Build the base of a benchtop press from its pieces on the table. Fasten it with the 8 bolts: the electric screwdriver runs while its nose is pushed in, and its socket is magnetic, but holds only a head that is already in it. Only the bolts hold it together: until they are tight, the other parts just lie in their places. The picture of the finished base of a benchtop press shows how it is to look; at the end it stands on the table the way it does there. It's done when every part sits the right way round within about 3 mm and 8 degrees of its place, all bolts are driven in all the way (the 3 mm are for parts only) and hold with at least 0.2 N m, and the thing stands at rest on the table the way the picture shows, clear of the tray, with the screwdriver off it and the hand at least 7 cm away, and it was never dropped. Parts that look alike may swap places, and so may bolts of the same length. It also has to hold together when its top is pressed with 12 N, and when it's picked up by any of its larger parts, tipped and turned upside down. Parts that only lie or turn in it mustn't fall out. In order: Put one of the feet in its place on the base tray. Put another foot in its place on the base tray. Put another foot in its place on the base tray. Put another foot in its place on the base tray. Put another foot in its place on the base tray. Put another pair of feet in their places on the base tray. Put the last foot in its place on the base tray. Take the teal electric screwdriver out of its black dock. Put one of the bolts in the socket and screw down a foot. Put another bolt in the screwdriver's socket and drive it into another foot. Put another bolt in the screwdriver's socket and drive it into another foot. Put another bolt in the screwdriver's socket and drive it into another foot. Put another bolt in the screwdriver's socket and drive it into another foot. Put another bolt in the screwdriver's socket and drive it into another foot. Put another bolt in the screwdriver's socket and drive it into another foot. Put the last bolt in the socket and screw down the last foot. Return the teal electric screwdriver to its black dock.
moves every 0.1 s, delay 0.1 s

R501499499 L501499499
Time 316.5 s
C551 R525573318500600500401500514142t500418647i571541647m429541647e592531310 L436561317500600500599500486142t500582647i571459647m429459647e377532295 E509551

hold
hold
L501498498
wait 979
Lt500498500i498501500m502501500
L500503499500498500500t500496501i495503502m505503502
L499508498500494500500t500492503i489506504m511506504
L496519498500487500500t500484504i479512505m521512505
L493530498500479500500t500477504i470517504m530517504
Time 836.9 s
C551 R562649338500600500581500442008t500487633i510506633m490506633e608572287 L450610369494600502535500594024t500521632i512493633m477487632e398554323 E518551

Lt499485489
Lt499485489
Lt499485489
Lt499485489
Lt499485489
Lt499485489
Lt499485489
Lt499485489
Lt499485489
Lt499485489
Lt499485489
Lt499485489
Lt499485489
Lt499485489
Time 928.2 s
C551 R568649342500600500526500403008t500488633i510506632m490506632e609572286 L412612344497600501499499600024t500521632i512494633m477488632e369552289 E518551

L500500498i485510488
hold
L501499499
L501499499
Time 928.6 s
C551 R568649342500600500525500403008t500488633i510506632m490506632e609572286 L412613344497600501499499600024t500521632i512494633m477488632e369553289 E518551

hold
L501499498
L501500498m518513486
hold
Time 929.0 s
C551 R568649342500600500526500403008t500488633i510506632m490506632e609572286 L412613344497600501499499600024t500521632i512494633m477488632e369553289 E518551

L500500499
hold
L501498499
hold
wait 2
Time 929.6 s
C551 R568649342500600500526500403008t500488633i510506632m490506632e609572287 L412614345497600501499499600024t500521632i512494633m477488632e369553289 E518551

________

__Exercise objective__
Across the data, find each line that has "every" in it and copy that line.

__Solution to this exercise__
Build the base of a benchtop press from its pieces on the table. Fasten it with the 8 bolts: the electric screwdriver runs while its nose is pushed in, and its socket is magnetic, but holds only a head that is already in it. Only the bolts hold it together: until they are tight, the other parts just lie in their places. The picture of the finished base of a benchtop press shows how it is to look; at the end it stands on the table the way it does there. It's done when every part sits the right way round within about 3 mm and 8 degrees of its place, all bolts are driven in all the way (the 3 mm are for parts only) and hold with at least 0.2 N m, and the thing stands at rest on the table the way the picture shows, clear of the tray, with the screwdriver off it and the hand at least 7 cm away, and it was never dropped. Parts that look alike may swap places, and so may bolts of the same length. It also has to hold together when its top is pressed with 12 N, and when it's picked up by any of its larger parts, tipped and turned upside down. Parts that only lie or turn in it mustn't fall out. In order: Put one of the feet in its place on the base tray. Put another foot in its place on the base tray. Put another foot in its place on the base tray. Put another foot in its place on the base tray. Put another foot in its place on the base tray. Put another pair of feet in their places on the base tray. Put the last foot in its place on the base tray. Take the teal electric screwdriver out of its black dock. Put one of the bolts in the socket and screw down a foot. Put another bolt in the screwdriver's socket and drive it into another foot. Put another bolt in the screwdriver's socket and drive it into another foot. Put another bolt in the screwdriver's socket and drive it into another foot. Put another bolt in the screwdriver's socket and drive it into another foot. Put another bolt in the screwdriver's socket and drive it into another foot. Put another bolt in the screwdriver's socket and drive it into another foot. Put the last bolt in the socket and screw down the last foot. Return the teal electric screwdriver to its black dock.
moves every 0.1 s, delay 0.1 s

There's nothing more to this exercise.